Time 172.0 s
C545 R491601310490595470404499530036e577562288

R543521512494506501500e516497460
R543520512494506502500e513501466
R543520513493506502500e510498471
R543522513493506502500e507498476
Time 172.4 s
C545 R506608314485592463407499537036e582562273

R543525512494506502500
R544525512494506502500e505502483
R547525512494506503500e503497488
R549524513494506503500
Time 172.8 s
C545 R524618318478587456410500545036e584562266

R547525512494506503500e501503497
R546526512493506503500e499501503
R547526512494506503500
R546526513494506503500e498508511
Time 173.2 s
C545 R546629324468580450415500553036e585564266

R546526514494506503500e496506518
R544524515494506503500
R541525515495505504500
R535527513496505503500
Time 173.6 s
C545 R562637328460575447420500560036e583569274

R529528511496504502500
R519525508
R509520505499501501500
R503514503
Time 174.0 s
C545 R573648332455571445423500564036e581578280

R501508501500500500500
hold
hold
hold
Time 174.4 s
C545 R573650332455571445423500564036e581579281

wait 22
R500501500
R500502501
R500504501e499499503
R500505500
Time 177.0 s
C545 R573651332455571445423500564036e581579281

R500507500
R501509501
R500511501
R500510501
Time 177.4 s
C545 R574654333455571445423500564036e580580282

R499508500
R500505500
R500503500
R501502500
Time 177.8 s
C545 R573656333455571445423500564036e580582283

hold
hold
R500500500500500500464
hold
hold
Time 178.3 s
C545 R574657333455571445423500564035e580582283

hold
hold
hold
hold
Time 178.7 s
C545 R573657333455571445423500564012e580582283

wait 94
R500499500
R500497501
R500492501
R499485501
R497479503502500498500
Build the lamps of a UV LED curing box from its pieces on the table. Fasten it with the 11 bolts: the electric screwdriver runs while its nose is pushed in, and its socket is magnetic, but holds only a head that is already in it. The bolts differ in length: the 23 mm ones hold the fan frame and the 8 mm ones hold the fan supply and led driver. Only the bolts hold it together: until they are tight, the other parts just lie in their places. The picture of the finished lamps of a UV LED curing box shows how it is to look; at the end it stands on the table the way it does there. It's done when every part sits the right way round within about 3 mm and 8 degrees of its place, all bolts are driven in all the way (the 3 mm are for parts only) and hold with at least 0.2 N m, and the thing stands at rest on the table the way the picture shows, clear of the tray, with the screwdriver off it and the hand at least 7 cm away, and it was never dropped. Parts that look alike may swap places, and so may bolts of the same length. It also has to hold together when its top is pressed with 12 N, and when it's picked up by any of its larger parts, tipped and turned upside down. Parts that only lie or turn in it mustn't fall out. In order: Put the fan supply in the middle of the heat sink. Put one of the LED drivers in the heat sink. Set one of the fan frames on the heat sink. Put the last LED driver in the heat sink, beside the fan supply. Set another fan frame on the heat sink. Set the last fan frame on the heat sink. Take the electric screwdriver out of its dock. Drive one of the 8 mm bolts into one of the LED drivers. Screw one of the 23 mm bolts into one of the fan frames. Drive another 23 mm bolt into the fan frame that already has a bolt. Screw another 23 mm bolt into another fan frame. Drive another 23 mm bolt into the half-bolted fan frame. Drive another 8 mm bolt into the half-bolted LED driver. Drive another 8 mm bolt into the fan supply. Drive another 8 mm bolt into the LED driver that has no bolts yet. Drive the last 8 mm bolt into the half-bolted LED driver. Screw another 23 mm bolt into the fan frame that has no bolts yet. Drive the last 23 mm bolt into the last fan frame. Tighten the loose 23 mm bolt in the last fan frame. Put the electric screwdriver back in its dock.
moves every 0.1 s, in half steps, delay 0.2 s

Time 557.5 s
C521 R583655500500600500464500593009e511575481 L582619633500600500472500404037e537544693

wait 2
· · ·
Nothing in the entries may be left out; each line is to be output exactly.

Time 172.0 s
C545 R491601310490595470404499530036e577562288

R543521512494506501500e516497460
R543520512494506502500e513501466
R543520513493506502500e510498471
R543522513493506502500e507498476
Time 172.4 s
C545 R506608314485592463407499537036e582562273

R543525512494506502500
R544525512494506502500e505502483
R547525512494506503500e503497488
R549524513494506503500
Time 172.8 s
C545 R524618318478587456410500545036e584562266

R547525512494506503500e501503497
R546526512493506503500e499501503
R547526512494506503500
R546526513494506503500e498508511
Time 173.2 s
C545 R546629324468580450415500553036e585564266

R546526514494506503500e496506518
R544524515494506503500
R541525515495505504500
R535527513496505503500
Time 173.6 s
C545 R562637328460575447420500560036e583569274

R529528511496504502500
R519525508
R509520505499501501500
R503514503
Time 174.0 s
C545 R573648332455571445423500564036e581578280

R501508501500500500500
hold
hold
hold
Time 174.4 s
C545 R573650332455571445423500564036e581579281

wait 22
R500501500
R500502501
R500504501e499499503
R500505500
Time 177.0 s
C545 R573651332455571445423500564036e581579281

R500507500
R501509501
R500511501
R500510501
Time 177.4 s
C545 R574654333455571445423500564036e580580282

R499508500
R500505500
R500503500
R501502500
Time 177.8 s
C545 R573656333455571445423500564036e580582283

hold
hold
R500500500500500500464
hold
hold
Time 178.3 s
C545 R574657333455571445423500564035e580582283

hold
hold
hold
hold
Time 178.7 s
C545 R573657333455571445423500564012e580582283

wait 94
R500499500
R500497501
R500492501
R499485501
R497479503502500498500
Build the lamps of a UV LED curing box from its pieces on the table. Fasten it with the 11 bolts: the electric screwdriver runs while its nose is pushed in, and its socket is magnetic, but holds only a head that is already in it. The bolts differ in length: the 23 mm ones hold the fan frame and the 8 mm ones hold the fan supply and led driver. Only the bolts hold it together: until they are tight, the other parts just lie in their places. The picture of the finished lamps of a UV LED curing box shows how it is to look; at the end it stands on the table the way it does there. It's done when every part sits the right way round within about 3 mm and 8 degrees of its place, all bolts are driven in all the way (the 3 mm are for parts only) and hold with at least 0.2 N m, and the thing stands at rest on the table the way the picture shows, clear of the tray, with the screwdriver off it and the hand at least 7 cm away, and it was never dropped. Parts that look alike may swap places, and so may bolts of the same length. It also has to hold together when its top is pressed with 12 N, and when it's picked up by any of its larger parts, tipped and turned upside down. Parts that only lie or turn in it mustn't fall out. In order: Put the fan supply in the middle of the heat sink. Put one of the LED drivers in the heat sink. Set one of the fan frames on the heat sink. Put the last LED driver in the heat sink, beside the fan supply. Set another fan frame on the heat sink. Set the last fan frame on the heat sink. Take the electric screwdriver out of its dock. Drive one of the 8 mm bolts into one of the LED drivers. Screw one of the 23 mm bolts into one of the fan frames. Drive another 23 mm bolt into the fan frame that already has a bolt. Screw another 23 mm bolt into another fan frame. Drive another 23 mm bolt into the half-bolted fan frame. Drive another 8 mm bolt into the half-bolted LED driver. Drive another 8 mm bolt into the fan supply. Drive another 8 mm bolt into the LED driver that has no bolts yet. Drive the last 8 mm bolt into the half-bolted LED driver. Screw another 23 mm bolt into the fan frame that has no bolts yet. Drive the last 23 mm bolt into the last fan frame. Tighten the loose 23 mm bolt in the last fan frame. Put the electric screwdriver back in its dock.
moves every 0.1 s, in half steps, delay 0.2 s

Time 557.5 s
C521 R583655500500600500464500593009e511575481 L582619633500600500472500404037e537544693

wait 2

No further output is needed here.